I was so excited to learn that an RPG treatment of the sanity-blasting horror of H. P. Lovecraft had been made available using the True 20 rules that I went online and bought a copy within days of the discovery. Shadows of Cthulhu, designed by Russell Brown and published by Reality Deviant Publications, is a great way to introduce D&D gamers to a taste of something different without forcing them to learn an entirely new game system. In that vein its important top note that Shadows is not a complete game in itself: a copy of the Green Ronin Publishing’s True 20 Revised Rules will be required in order to play Shadows of Cthulhu.
It should come as no surprise that nearly the entire book offers a rehash of information provided in the various Call of Cthulhu-related tomes. This is precisely as it should be; one cannot assume that a person picking up this book for the first time will know everything they need to regarding the background and 1920s-era setting. I offer this as a warning to the already initiated to be patient, and to feel free to skim the background chapters at first. Where True 20 differs here is in the three character roles – Adept, Warrior and Expert – that players’ characters will adopt. It is recommended that players only choose Adept as a starting role with the consent of the Narrator or GM; frequently in this setting, the mantle of Adept is taken by either cultists or by those experienced in the ways of the Mythos. It would be commonplace for a character to grow into the role of Adept during the course of one or more campaigns, but rare that one would start out that way.
The first chapter details the ins and outs of character creation, adapting the game for the True 20 rules toolkit. Chapter two gives a general overview of all aspects of life in the 1920s, and chapter three offers advice and information for the GM on narrating Shadows of Cthulhu. Chapter four covers True 20’s rules for insanity, dealing with the inevitable plunge from reality – a plunge all too common to all investigators of the supernatural and other-worldly.
Chapter five converts the character abilities from Call of Cthulhu into the Skills, Feats and Powers lexicon of True 20. Chapter six – everyone’s favorite – is the bestiary of critters from the Cthulhu Mythos. Chapter seven – titled “Terrible Things” – details in game terms the places, books and artifacts associated with stories from the Mythos. Chapter eight discusses NPCs -- cultists, Adepts and ordinary people. Chapter nine offers the village of Dunwich and its environs as an appropriate setting for adventures. The setting for “The Dunwich Horror,” Dunwich is a mythical New England village seemingly frozen in time in the latter part of the 19th Century (or earlier), and was the site of horrific events resulting from several inhabitants’ close involvement with Things Man Was Not Meant To Know. Chapter ten closes out this book by covering in greater detail True 20’s rules to govern the use (and abuse!) of sanity in the game setting.
The art by Jason Walton is excellent. Scattered throughout the book, it is sparse enough to not overwhelm the text, but frequent enough to maintain visual interest and to help set the tone for the game. My favorite piece is a full-page illustration from page 33, depicting a town at night as mist begins to creep in.
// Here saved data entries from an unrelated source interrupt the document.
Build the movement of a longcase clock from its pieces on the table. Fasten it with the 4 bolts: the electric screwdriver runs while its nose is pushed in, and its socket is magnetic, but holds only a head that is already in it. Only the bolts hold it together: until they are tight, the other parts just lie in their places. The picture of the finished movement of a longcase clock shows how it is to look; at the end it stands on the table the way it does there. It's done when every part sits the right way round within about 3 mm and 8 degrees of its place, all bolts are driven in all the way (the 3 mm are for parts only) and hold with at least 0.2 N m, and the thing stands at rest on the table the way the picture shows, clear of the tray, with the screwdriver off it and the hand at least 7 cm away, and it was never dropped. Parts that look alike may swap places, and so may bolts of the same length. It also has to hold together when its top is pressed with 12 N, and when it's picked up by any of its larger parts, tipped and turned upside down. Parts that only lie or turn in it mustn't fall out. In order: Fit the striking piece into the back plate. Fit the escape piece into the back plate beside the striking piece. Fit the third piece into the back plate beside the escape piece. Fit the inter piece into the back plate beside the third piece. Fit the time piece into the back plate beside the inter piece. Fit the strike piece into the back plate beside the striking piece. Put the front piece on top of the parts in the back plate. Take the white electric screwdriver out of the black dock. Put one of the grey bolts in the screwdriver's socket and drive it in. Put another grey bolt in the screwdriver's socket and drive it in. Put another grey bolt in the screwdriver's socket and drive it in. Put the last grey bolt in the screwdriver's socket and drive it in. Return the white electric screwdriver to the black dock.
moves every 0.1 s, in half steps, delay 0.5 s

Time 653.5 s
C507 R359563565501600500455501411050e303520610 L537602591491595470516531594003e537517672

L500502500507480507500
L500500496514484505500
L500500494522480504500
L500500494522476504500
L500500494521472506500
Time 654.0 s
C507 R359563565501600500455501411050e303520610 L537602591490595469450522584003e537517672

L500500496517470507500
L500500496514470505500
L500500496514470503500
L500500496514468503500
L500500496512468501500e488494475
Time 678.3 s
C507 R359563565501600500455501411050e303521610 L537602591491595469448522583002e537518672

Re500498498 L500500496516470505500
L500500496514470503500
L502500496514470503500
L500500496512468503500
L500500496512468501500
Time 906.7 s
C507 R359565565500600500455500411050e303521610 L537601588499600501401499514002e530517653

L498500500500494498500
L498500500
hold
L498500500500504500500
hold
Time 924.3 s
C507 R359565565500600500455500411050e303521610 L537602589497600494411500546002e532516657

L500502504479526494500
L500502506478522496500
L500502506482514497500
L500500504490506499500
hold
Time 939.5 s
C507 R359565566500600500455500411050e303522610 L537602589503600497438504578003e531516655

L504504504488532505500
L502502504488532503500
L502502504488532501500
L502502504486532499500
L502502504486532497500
The pre-19th-Century architecture of the town indicates it is either in Europe or a very remote area of the Eastern United States. There are no monsters, or any other living beings present -- merely the suggestion, through the use of shadows and judicious placement of obscuring mist, that there may be more to the scene than meets the eye. Imagination is given free reign in this image, which is what role-playing games are all about.
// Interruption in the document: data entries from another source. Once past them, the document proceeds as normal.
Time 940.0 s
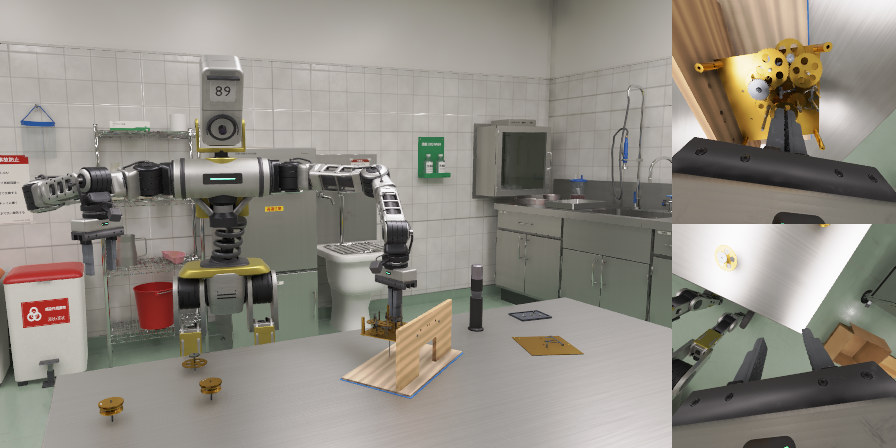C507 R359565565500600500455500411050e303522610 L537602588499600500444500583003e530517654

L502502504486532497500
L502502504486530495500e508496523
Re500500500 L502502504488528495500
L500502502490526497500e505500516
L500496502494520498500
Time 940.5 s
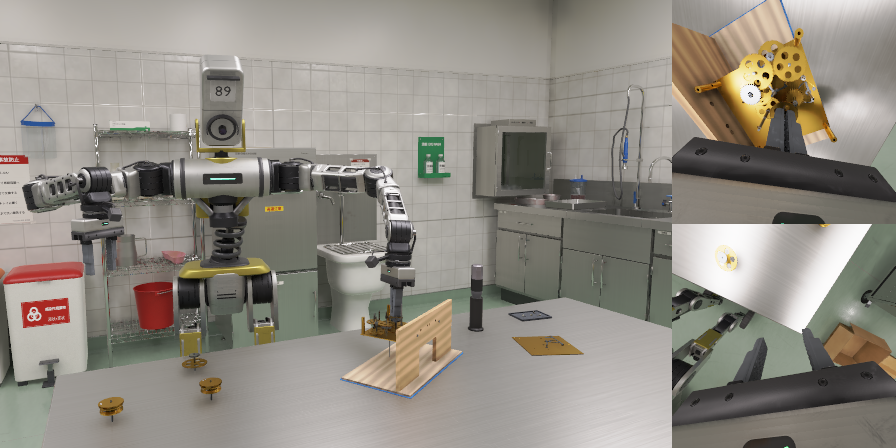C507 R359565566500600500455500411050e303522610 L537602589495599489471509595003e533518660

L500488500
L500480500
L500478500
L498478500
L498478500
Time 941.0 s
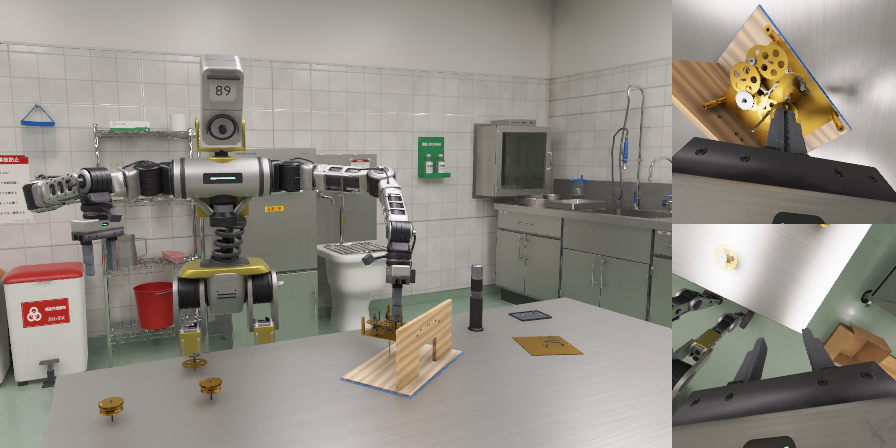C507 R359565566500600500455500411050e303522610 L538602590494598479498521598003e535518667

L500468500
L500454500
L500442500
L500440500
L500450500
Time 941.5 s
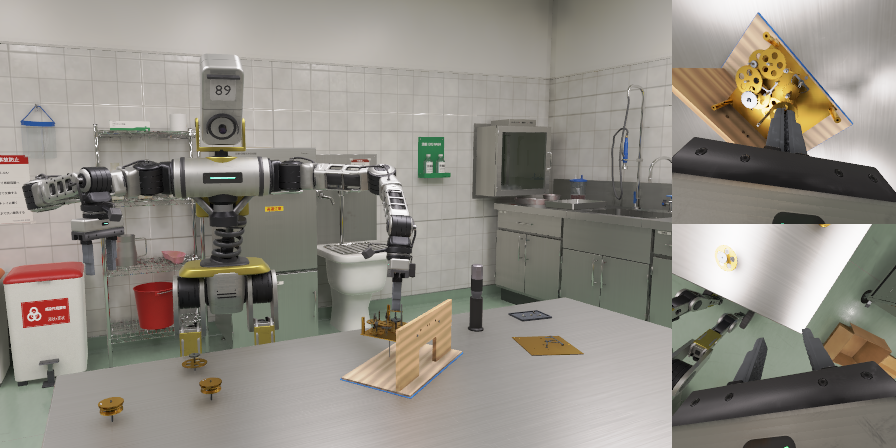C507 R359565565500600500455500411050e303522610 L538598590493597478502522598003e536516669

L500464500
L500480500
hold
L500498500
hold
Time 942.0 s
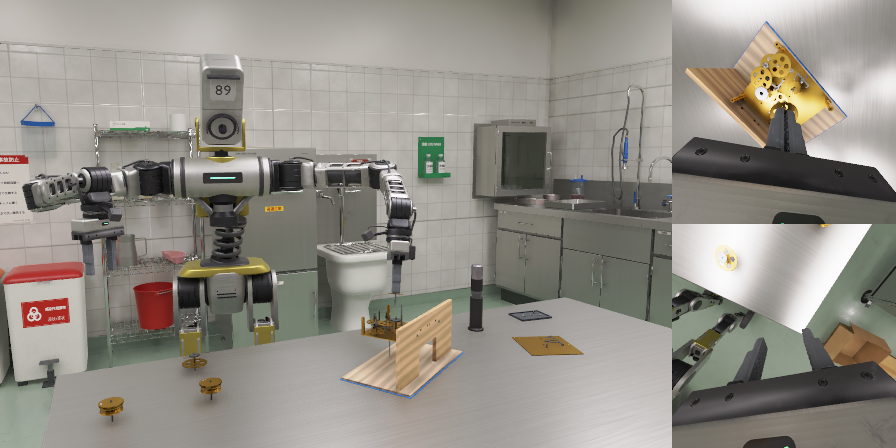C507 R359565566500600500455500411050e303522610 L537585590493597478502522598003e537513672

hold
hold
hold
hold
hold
A couple of very small quibbles; why is page two entirely blank? Most likely this is to facilitate printing the full-color cover page, either for the consumer directly from the PDF download, or to prep the product for eventual conversion to a commercial print run, if product sales indicate the need. Another problem is the two-column format. While standard for commercial printing, in electronic form it is a cause for aggravation as one has to scroll up and down several times to read information on a single page. This isn’t issue for those who take the time and toner to print out a hard copy of the PDF.
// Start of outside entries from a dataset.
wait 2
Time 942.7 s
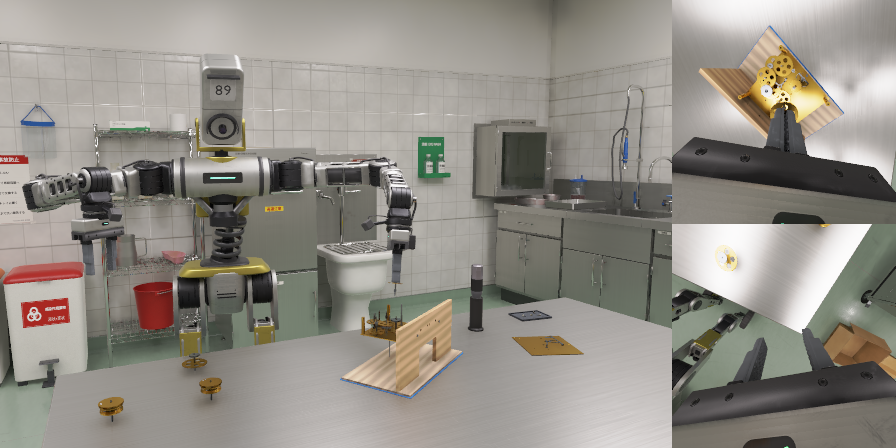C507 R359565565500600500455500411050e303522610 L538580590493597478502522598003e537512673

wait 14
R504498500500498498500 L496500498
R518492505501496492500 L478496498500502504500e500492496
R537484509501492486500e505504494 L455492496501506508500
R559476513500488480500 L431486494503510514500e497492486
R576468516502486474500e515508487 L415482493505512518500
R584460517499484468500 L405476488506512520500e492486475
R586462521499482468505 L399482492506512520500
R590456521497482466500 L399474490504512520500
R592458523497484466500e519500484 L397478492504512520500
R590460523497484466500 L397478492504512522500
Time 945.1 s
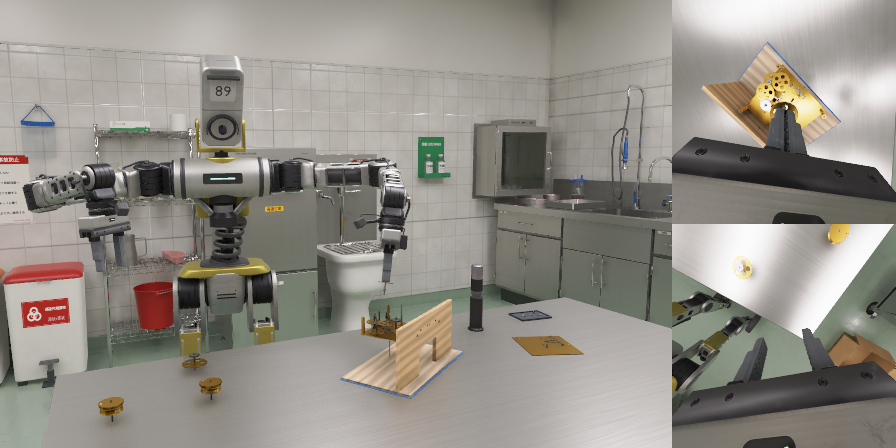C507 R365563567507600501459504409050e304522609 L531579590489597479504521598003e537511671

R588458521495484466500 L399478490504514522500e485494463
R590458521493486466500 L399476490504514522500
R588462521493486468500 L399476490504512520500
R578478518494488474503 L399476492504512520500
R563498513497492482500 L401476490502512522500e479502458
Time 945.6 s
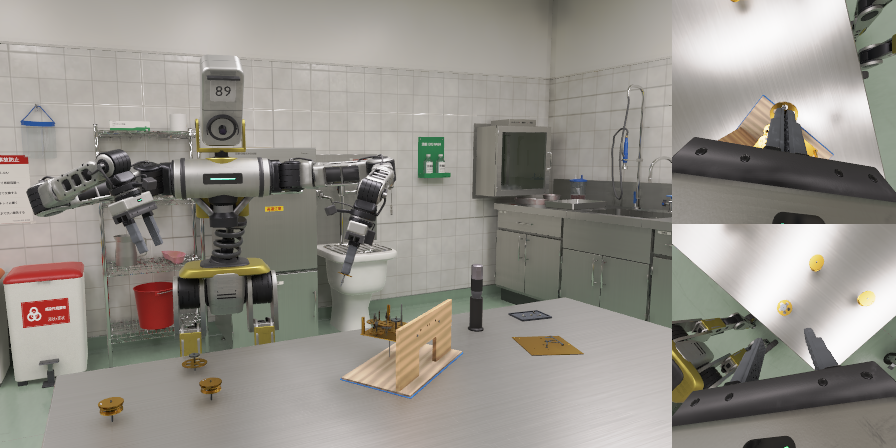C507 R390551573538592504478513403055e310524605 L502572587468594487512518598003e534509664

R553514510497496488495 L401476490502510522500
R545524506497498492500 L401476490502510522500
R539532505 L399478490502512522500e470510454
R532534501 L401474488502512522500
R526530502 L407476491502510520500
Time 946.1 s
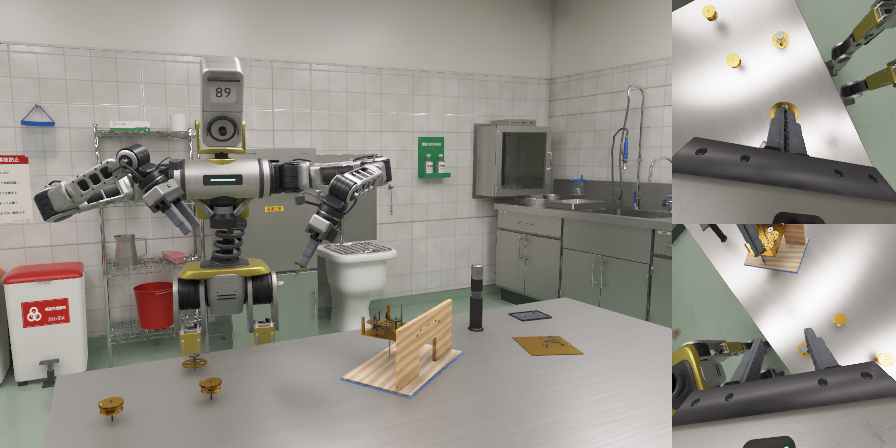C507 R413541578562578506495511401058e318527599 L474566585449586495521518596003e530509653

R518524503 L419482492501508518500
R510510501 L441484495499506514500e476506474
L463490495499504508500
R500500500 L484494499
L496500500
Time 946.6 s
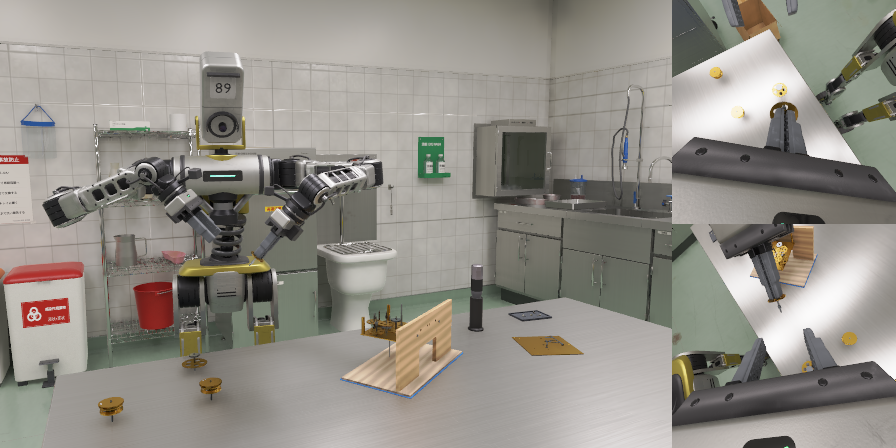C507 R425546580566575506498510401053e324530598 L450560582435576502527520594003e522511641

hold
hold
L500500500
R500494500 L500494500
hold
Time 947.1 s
All in all, Shadows of Cthulhu is a welcome addition to any Lovecraft aficionado’s store of Mythos gaming lore. The 124+ pages are well worth the price of the download, even for those anachronistic types like myself who prefer a printed, bound book to caress and scan. It’s a cohesive, well planned coverage of the Cthulhu Mythos using a rules system other than Chaosium’s fine Basic Role Playing system. I would be remiss if I didn’t mention that, in my role as Sales Manager for Green Ronin Publishing – publishers of the True 20 RPG – I’m somewhat less than unbiased. That in mind, True 20 is a strong tool to offer fans of 3.0 to 3.5-era D&D a solid option for using a familiar game system to play other games in diverse time periods and settings. Having such an excellent product available in support of the True 20 product line makes that part of my job a lot easier.